Vowell's body was found in the lake near the blind Jan. 31, the day our column ran about the incident. An altercation at Cache River River Wildlife Refuge could have had a similar ending.

On Dec. 14, 2019, Clayton was hunting ducks in the Cache River NWR with Derrick Wilson, 41, Carter Wilson, 17, and Jeff Ford, 40. Ford and Clayton were in a different boat than the Wilsons. Entering Straight Lake, a third, unidentified boat trailed the Wilsons, apparently trying to outrun them to a hole the Wilsons had been hunting. When the water became too shallow for boating, Derrick Wilson said he jumped out of his boat, ran to the hole and flashed a light at the unidentified boat to signify the hole was taken.

Such things occur every morning in public-hunting areas, but this encounter escalated. The driver of the unidentified boat is a real estate agent in Greensboro, Ga., who spends the entire 60-day duck season hunting in Arkansas. Derrick Wilson and Clayton said they know him well and have even hunted with him. Wilson and Clayton said his pattern is to join other hunters in productive holes, GPS the locations and then "jump" holes for subsequent hunts.

Losing this particular "race" seemed to have triggered the Georgian. After a heated conversation, Derrick Wilson said, the Georgian grabbed Wilson and clawed at his face, leaving bloody scratch marks.
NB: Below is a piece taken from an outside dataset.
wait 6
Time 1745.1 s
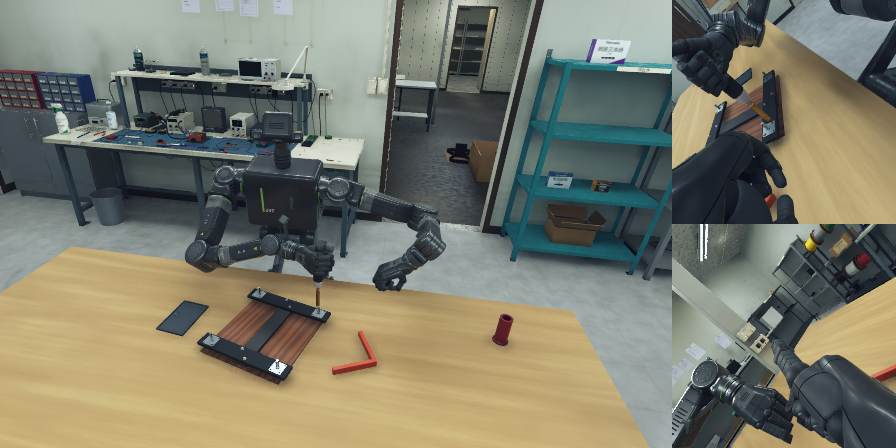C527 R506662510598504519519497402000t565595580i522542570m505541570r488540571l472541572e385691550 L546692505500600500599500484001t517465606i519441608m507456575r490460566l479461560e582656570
He also assaulted Carter Wilson, Derrick Wilson said.

The Georgian unsheathed his shotgun from its case, Derrick Wilson said. Wilson said he heard the shotgun's action close, and he called 911. At that point, the Georgian's partner got involved and tried to restrain him.

"He yelled at me to, 'Be sure and tell her [911] that it's not loaded. I wasn't going to shoot you with it. I was just going to hit you upside the head with it,' " Wilson said.
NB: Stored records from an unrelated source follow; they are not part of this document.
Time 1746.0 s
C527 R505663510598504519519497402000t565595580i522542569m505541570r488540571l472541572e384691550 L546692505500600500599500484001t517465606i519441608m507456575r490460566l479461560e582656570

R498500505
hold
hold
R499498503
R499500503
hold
Clayton and Ford arrived, at which point the Georgian put away his shotgun. Outnumbered and with law enforcement alerted, the Georgian and his partner departed.

Clayton and Wilson are concerned that law enforcement let the incident slide. Wilson said he did not return to that area for fear of another encounter, and that Carter Wilson was so traumatized that he did not hunt ducks again for the rest of the season.

We know that the Georgian was cited for disorderly conduct on Jan. 16, 2020. He paid a fine of $205 on Feb. 3, 2020. We were told that the citation and fine were probably for that incident. We were also told that more serious charges were not filed because a game warden must actually see a physical assault occur.

Squabbles over hunting spots are facts of life in public land duck hunting. The Arkansas Game and Fish Commission has reduced conflict potential at wildlife management areas with a suite of regulations over the years, but much of that behavior has shifted to federal wildlife refuges, which are more loosely regulated. It's like squeezing a balloon. The balloon doesn't pop. The bubble just migrates to a different part of the balloon.

A lot of behavioral barriers that promote a civil society seem to be crumbling lately. When eroded standards pervade an arena where all participants are armed, the potential for catastrophe intensifies. When catastrophe finally occurs, it will define an area's reputation.

We don't want that reputation in Arkansas, and we don't want it as duck hunters.